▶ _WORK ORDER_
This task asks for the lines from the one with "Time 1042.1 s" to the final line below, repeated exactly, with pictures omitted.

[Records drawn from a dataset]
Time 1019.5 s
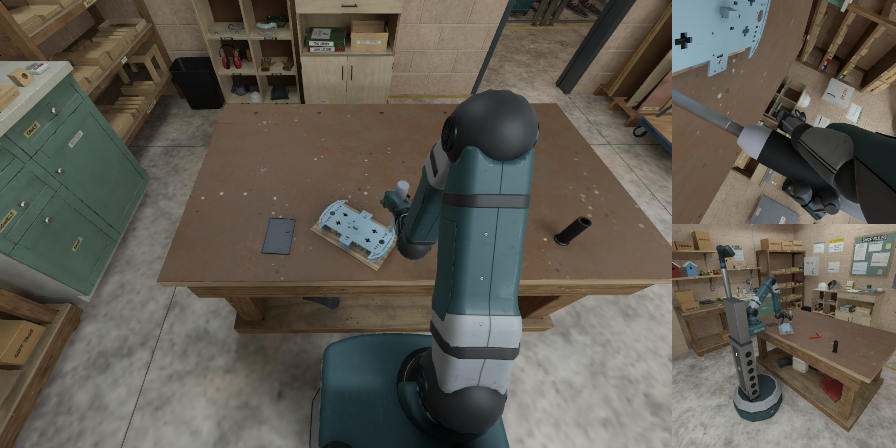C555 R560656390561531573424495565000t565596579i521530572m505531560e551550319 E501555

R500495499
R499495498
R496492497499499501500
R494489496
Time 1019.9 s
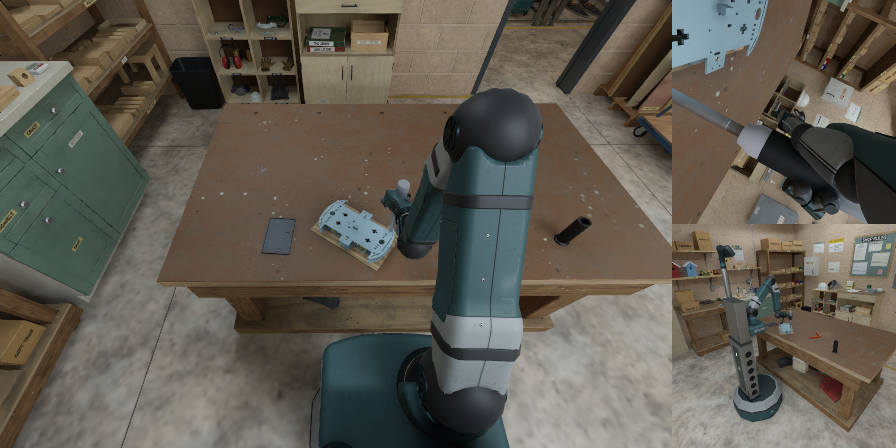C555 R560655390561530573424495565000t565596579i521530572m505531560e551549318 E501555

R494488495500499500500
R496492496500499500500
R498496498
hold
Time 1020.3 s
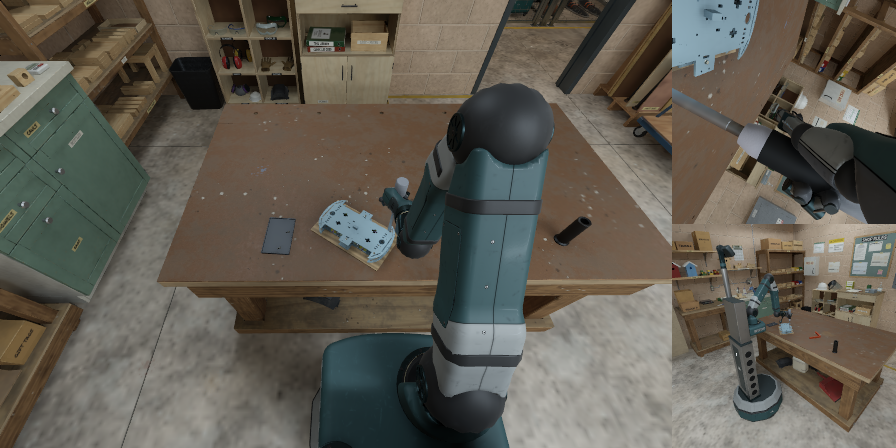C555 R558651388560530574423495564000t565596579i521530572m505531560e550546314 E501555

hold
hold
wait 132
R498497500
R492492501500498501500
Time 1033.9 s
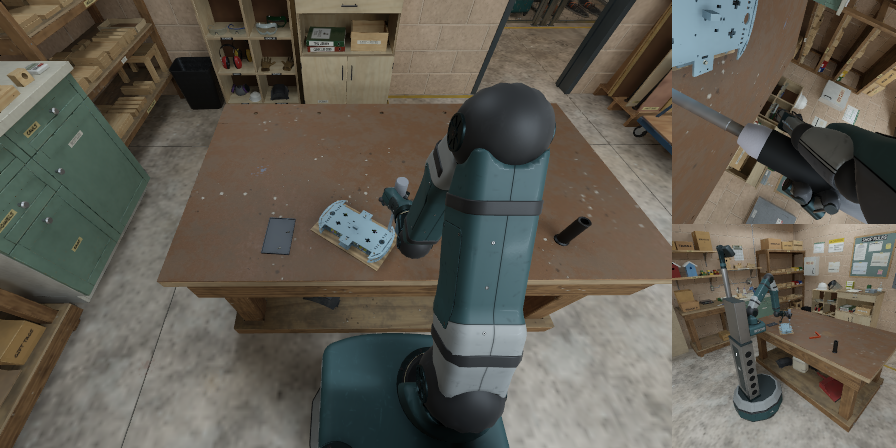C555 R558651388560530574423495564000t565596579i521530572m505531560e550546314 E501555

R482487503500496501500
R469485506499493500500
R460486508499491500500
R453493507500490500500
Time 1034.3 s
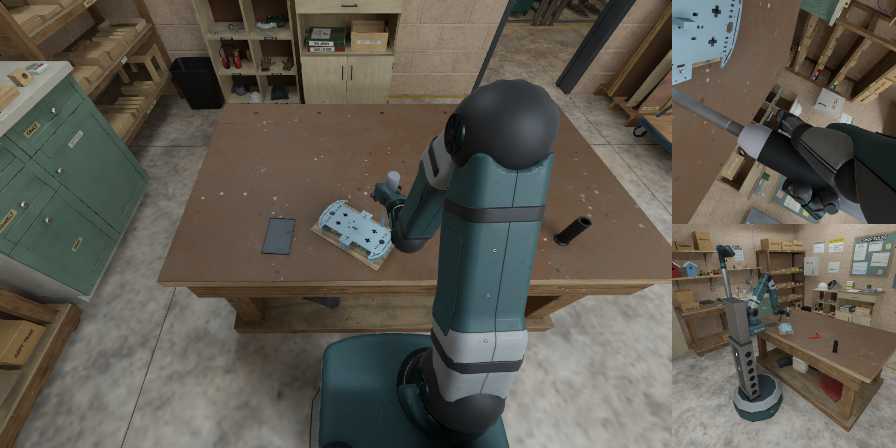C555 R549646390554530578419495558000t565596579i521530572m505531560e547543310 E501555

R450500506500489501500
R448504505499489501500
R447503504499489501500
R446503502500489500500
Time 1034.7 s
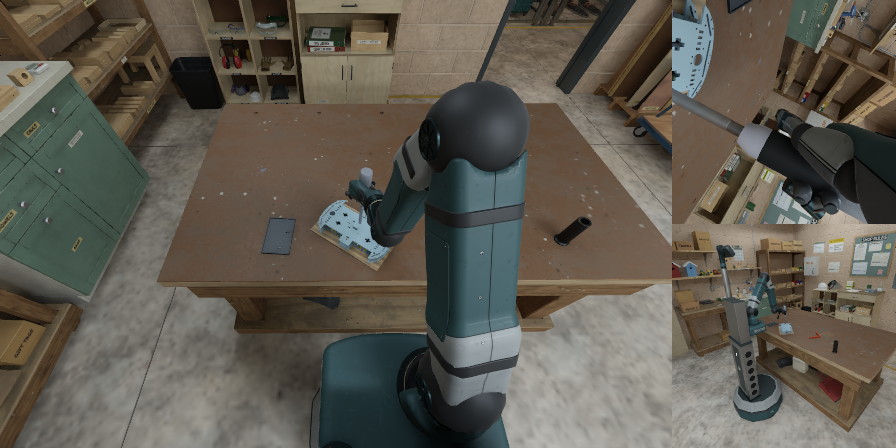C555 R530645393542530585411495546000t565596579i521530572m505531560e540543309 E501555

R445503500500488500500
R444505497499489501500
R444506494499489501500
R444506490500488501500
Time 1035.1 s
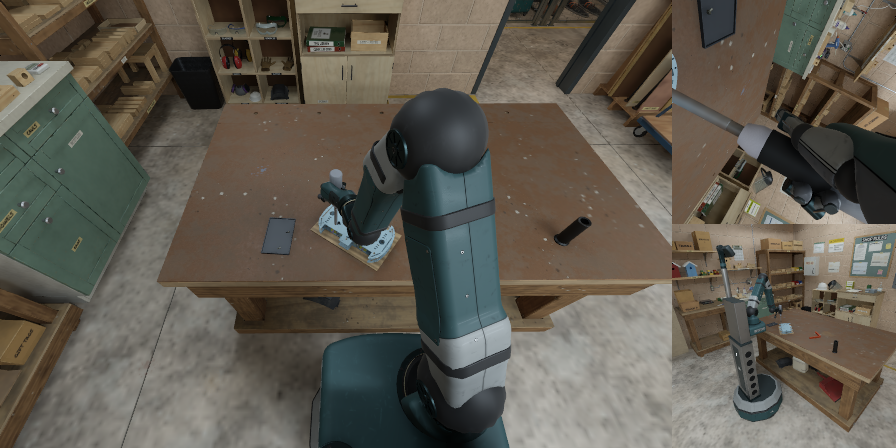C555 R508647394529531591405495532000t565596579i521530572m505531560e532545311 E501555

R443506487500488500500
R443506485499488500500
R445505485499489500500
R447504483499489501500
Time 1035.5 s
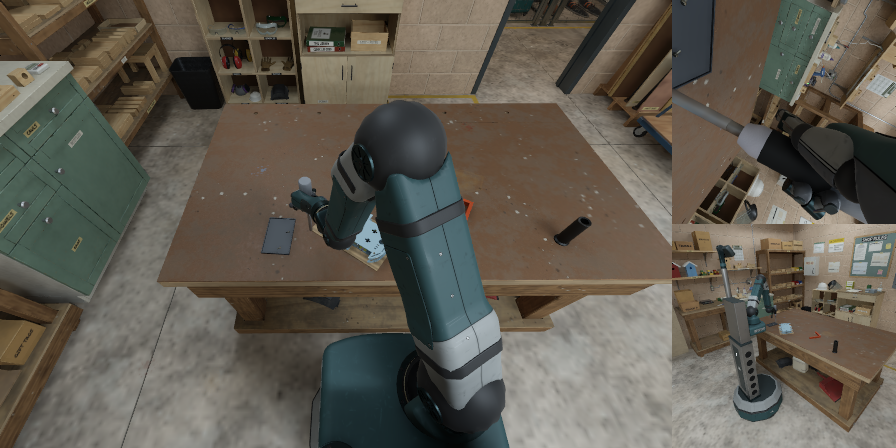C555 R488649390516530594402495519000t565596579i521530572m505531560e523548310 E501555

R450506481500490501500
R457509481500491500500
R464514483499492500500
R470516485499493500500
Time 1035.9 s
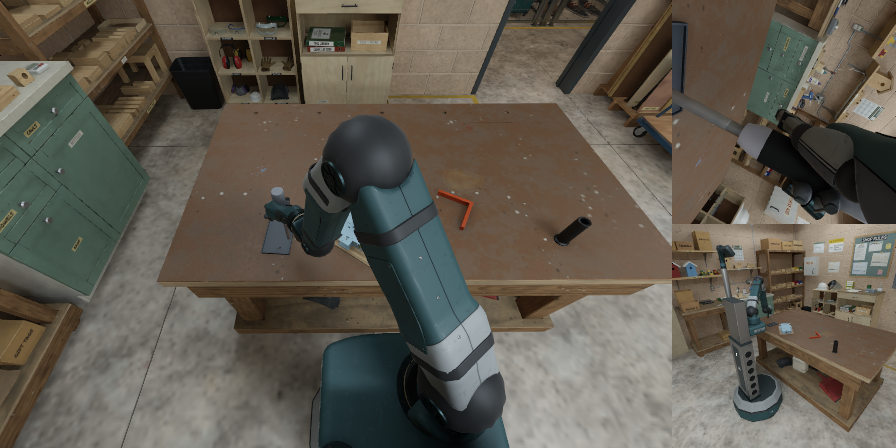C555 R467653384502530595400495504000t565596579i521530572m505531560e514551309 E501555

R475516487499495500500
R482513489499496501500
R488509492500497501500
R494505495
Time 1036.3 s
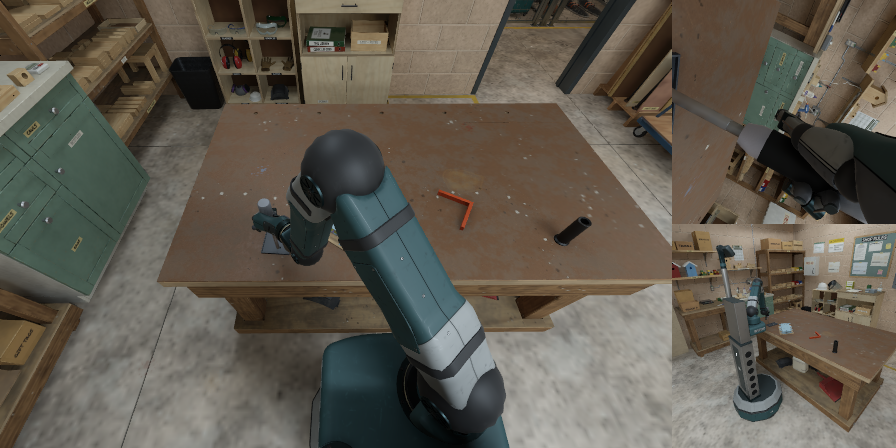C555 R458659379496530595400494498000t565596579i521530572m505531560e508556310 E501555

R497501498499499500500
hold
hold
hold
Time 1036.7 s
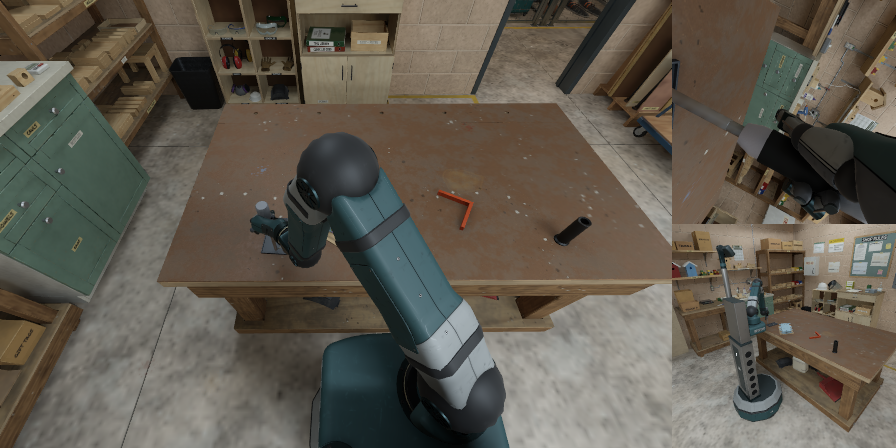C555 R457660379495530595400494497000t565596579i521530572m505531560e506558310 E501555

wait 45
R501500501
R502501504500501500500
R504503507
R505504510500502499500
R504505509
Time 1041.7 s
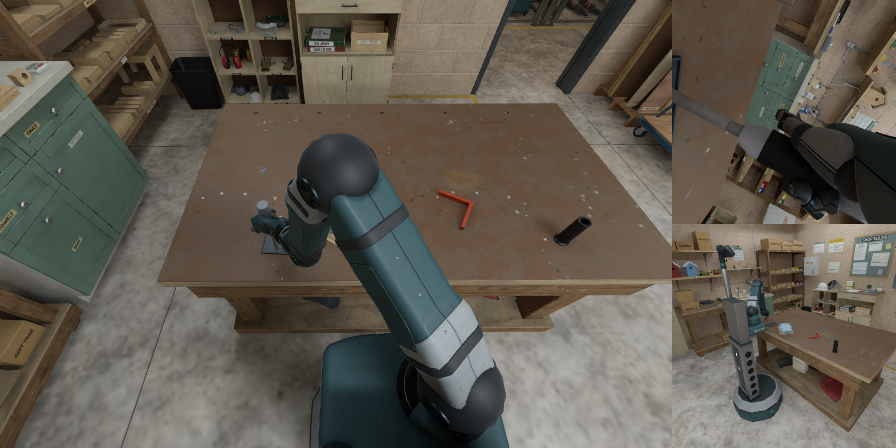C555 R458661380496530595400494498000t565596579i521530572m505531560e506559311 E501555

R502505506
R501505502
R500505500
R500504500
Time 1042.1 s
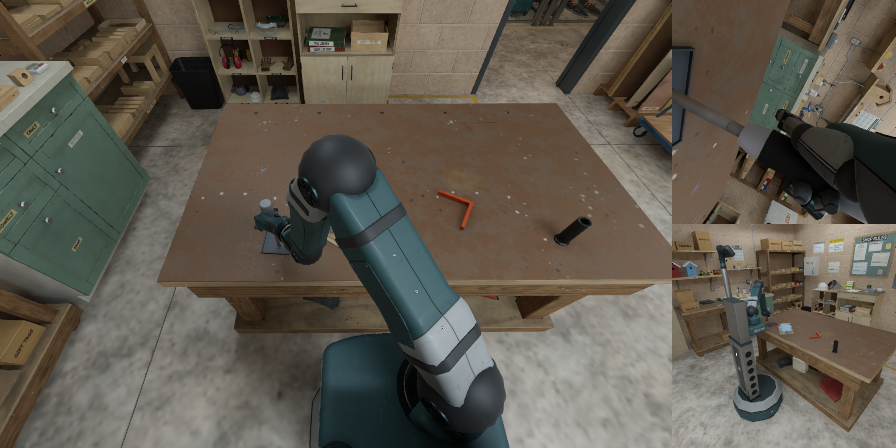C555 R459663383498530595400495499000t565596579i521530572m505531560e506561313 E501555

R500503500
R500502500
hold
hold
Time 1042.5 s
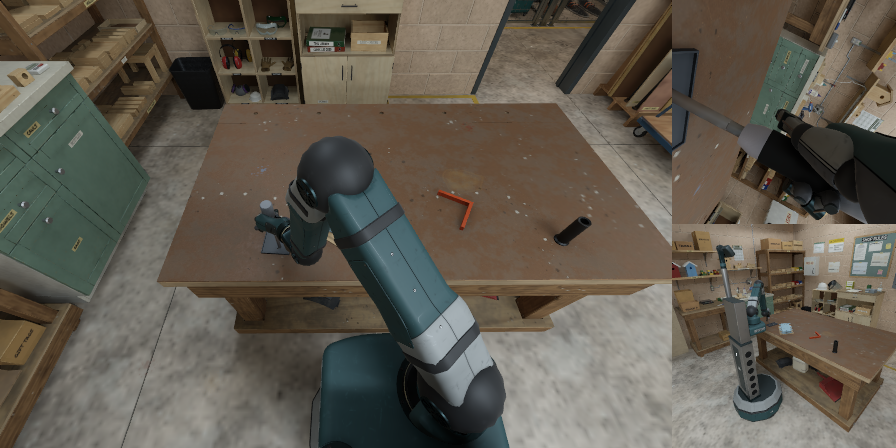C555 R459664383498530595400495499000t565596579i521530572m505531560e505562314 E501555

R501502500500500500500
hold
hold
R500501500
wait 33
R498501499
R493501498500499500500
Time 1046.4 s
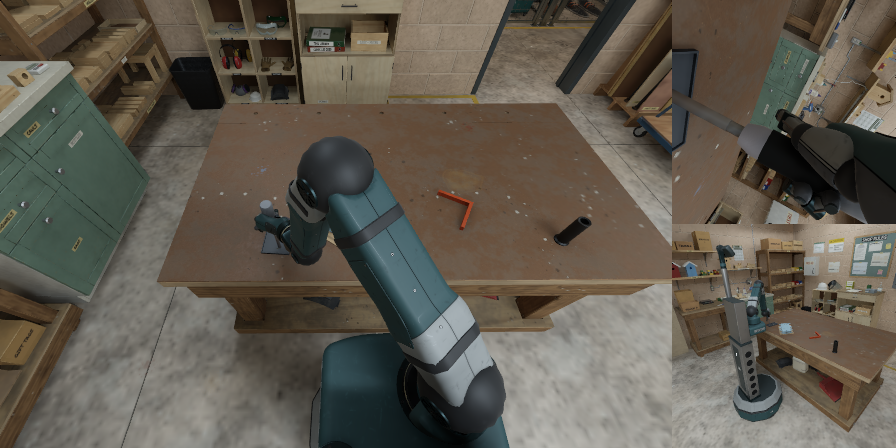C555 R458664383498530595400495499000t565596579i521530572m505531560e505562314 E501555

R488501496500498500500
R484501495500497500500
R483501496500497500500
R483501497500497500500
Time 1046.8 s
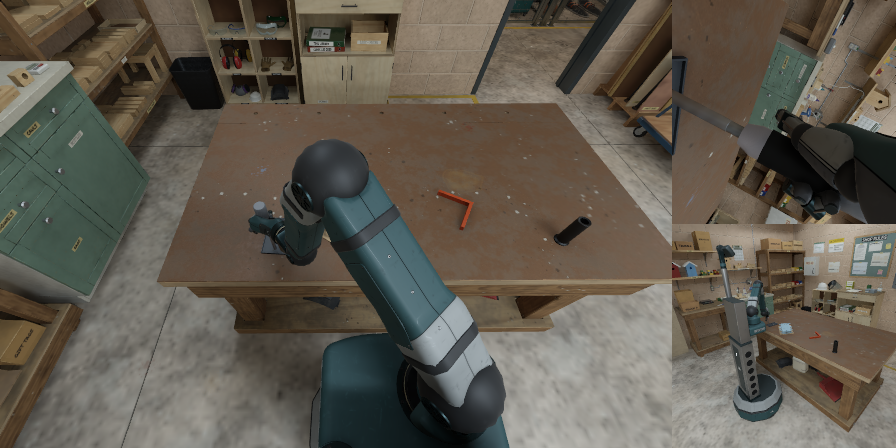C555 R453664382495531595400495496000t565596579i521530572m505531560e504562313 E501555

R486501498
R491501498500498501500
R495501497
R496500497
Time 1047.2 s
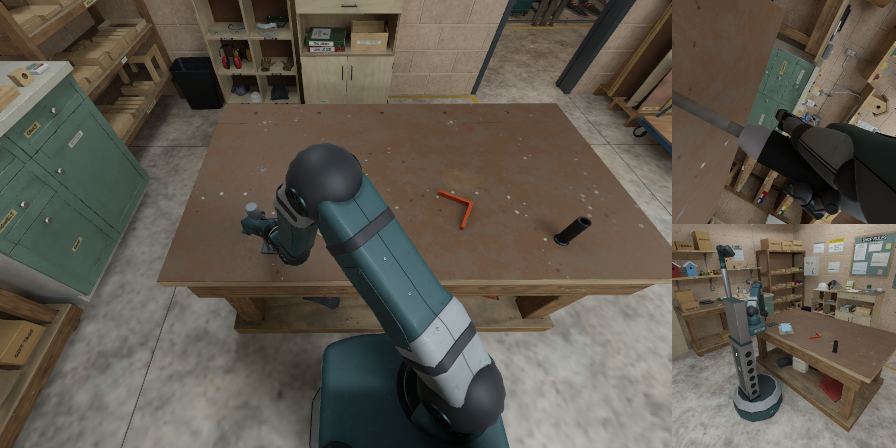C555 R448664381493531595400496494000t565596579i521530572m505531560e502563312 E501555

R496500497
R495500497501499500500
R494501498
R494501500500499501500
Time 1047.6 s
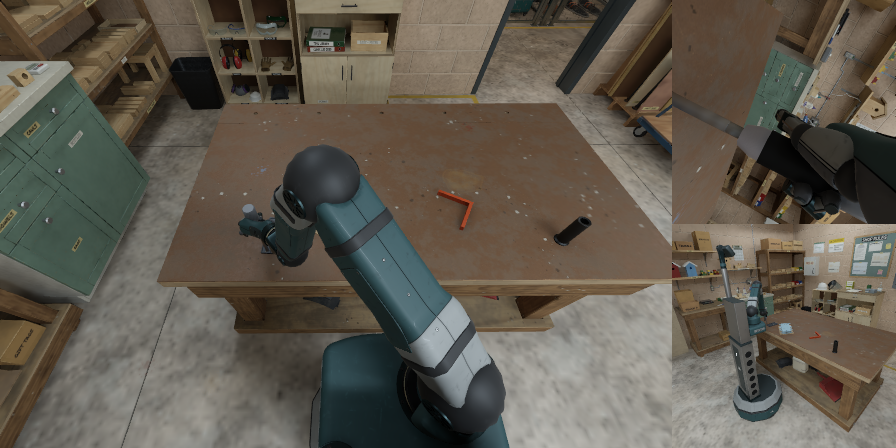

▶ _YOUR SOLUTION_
Time 1042.1 s
C555 R459663383498530595400495499000t565596579i521530572m505531560e506561313 E501555

R500503500
R500502500
hold
hold
Time 1042.5 s
C555 R459664383498530595400495499000t565596579i521530572m505531560e505562314 E501555

R501502500500500500500
hold
hold
R500501500
wait 33
R498501499
R493501498500499500500
Time 1046.4 s
C555 R458664383498530595400495499000t565596579i521530572m505531560e505562314 E501555

R488501496500498500500
R484501495500497500500
R483501496500497500500
R483501497500497500500
Time 1046.8 s
C555 R453664382495531595400495496000t565596579i521530572m505531560e504562313 E501555

R486501498
R491501498500498501500
R495501497
R496500497
Time 1047.2 s
C555 R448664381493531595400496494000t565596579i521530572m505531560e502563312 E501555

R496500497
R495500497501499500500
R494501498
R494501500500499501500
Time 1047.6 s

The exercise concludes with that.